In fact, the conversion in Algorithm A is an important method in math, which is "conversion and transformation". However, is there a way to directly solve the problem? The answer is YES!

We could use f[i][j] to indicate the conditions that sum i numbers to j. This is easy to understand but the key is how to construct the state transition equation.

When we think of f[i][j], we can divide this state into two parts, as shown in the picture below.

image.png

All the conditions of f[i][j] consists of two parts, which are the numbers without any "1" and the numbers with at least one "1". Obviously, the part with at least one "1" could be described as f[i - 1][j - 1], which means that now there are i - 1 numbers construct number j - 1, and we add a single "1" to all of them, getting a group of conditions that has at least one "1".
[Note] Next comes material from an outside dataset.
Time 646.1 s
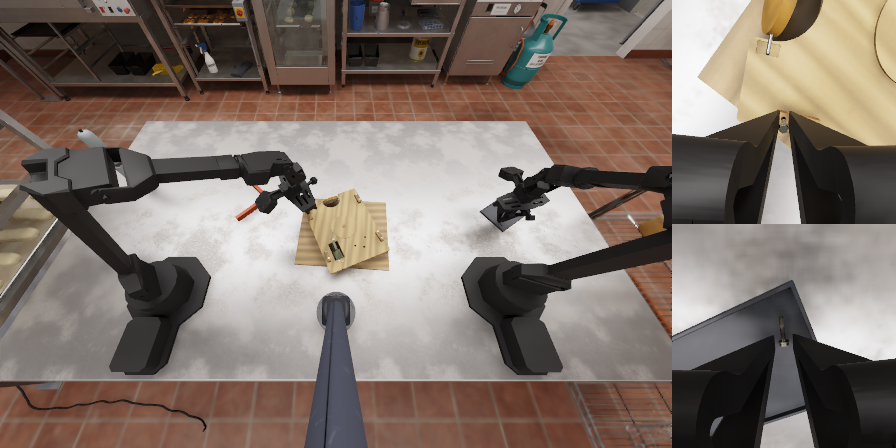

What about the other part? Here is the magic! Let group A is a group with i numbers and there sum is j. Now we don't know if there is any "1" in A. However, what if we add each number in A with "1"? All the numbers will be larger than 1 and the sum of them will come to j + i because we add i times totally.
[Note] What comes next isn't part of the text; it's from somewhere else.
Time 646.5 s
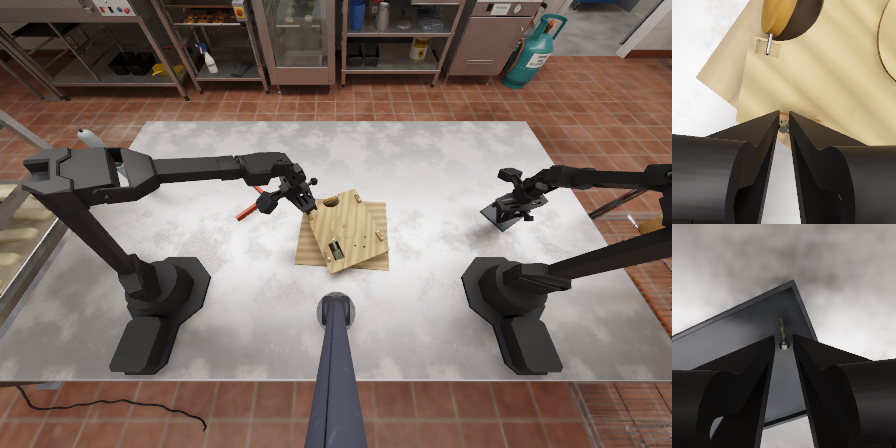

Let's reverse this process. There are originally i numbers in A and there sum is j - i. Then we add "1" to each member of A and we get a group whose sum is j and there are no "1" in the group.

In conclusion, the state transition equation could be expressed as below.

f[i][j] = f[i - 1][j - 1] + f[i][j - i];

And the result is the sum from f[1][n] to f[n][n].

After the optimization of space complexity, the code may like this.

#include <iostream>
#include <algorithm>

using namespace std;

static const int N = 1001;
static const int M = 1e9 + 7;
int n;
int f[N];

int main(){
    cin >> n;

    int r = 0;
    for(int i = 1; i <= n; i++){
        int temp = f[i];
        for(int j = 1; j <= i - 1; j++){
            f[j] = 0;
        }
        f[i] = 1;
        for(int j = i + 1; j <= n; j++){
            int t = f[j];
            f[j] = (temp + f[j - i]) % M;
            temp = t;
        }
        r += f[n];
        r = r % M;
    }

    cout << r;
}

Conclusion

Well, I can't tell which method is better. They are two different ways leading to the same end. The second method is very ingenious but I think learning the first method is more important because it makes us to convert unknown problems to the field we are familiar with.